The C-tube can be used in the same way with lingual appliances ( Fig 6 ).
C-tubes can be used for vertical correction. I-type C-tubes can be used for intrusion of the maxillary incisors ( Fig 7 ). A 34-year-old woman with a deep anterior overbite and a lingually blocked maxillary left lateral incisor was treated with an I-type C-tube ( Fig 7 , A and B ). Her blocked lateral incisor was extracted, and the C-tube was placed between the maxillary right central and lateral incisors. Intrusion force was applied with elastic chain between the C-tube and the archwire. Intrusion took 4 months; this allowed bracket to be placed on the mandibular anterior teeth ( Fig 7 , C and D ). The total treatment period was 15 months.

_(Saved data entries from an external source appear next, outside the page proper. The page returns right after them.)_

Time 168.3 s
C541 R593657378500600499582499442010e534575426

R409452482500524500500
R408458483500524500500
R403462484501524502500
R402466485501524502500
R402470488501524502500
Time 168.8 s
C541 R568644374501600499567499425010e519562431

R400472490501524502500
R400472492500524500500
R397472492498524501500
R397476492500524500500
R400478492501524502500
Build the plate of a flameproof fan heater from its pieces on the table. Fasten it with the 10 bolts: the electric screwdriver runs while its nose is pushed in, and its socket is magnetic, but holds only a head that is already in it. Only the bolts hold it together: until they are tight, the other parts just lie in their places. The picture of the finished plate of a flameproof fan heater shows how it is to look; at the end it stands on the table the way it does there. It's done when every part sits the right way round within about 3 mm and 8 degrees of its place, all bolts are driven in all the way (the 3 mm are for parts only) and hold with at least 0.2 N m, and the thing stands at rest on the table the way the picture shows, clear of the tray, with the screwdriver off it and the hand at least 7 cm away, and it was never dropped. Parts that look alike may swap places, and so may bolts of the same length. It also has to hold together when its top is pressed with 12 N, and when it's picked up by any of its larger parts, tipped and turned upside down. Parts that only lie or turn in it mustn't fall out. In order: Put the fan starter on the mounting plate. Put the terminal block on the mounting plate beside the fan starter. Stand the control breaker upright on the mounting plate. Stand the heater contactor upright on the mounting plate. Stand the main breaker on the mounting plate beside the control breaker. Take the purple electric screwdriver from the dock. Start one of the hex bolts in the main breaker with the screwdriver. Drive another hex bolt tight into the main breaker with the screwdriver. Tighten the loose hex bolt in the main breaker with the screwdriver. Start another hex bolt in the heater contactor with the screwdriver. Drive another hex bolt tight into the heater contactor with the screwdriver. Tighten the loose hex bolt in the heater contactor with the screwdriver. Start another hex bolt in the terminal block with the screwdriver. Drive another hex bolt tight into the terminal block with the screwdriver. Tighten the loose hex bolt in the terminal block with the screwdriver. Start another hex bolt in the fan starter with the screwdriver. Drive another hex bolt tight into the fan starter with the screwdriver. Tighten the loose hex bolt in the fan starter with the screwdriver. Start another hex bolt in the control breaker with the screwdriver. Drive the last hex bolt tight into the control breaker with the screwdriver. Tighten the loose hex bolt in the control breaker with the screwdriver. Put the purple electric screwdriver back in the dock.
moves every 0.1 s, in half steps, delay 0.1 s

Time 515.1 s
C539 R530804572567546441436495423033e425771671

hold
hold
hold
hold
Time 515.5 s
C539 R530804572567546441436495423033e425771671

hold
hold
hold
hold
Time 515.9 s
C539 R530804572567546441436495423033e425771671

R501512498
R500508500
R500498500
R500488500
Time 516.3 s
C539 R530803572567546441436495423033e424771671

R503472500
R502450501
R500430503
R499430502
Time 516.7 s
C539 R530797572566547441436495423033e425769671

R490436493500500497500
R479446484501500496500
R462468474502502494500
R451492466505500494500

Another patient required intrusion of the mandibular anterior teeth. A 32-year old man was diagnosed with a Class II anterior deepbite malocclusion with anterior spacing. We placed 2 miniscrews on the maxillary teeth and an I-type C-tube on the mandibular anterior teeth ( Figs 8 and 9 ). The maxillary miniscrews (C-implants: diameter, 1.8 mm; length, 8.5 mm) were used for anterior retraction, and a C-tube on the mandibular anterior teeth was used for intrusion. The C-tube was fixed to cortical bone under the mucosa, avoiding the roots of the incisors, and the head of the C-tube was exposed through the attached gingiva. This minimized inflammation. Four millimeters of intrusion occurred after 3 months of active intrusion ( Fig 9 ).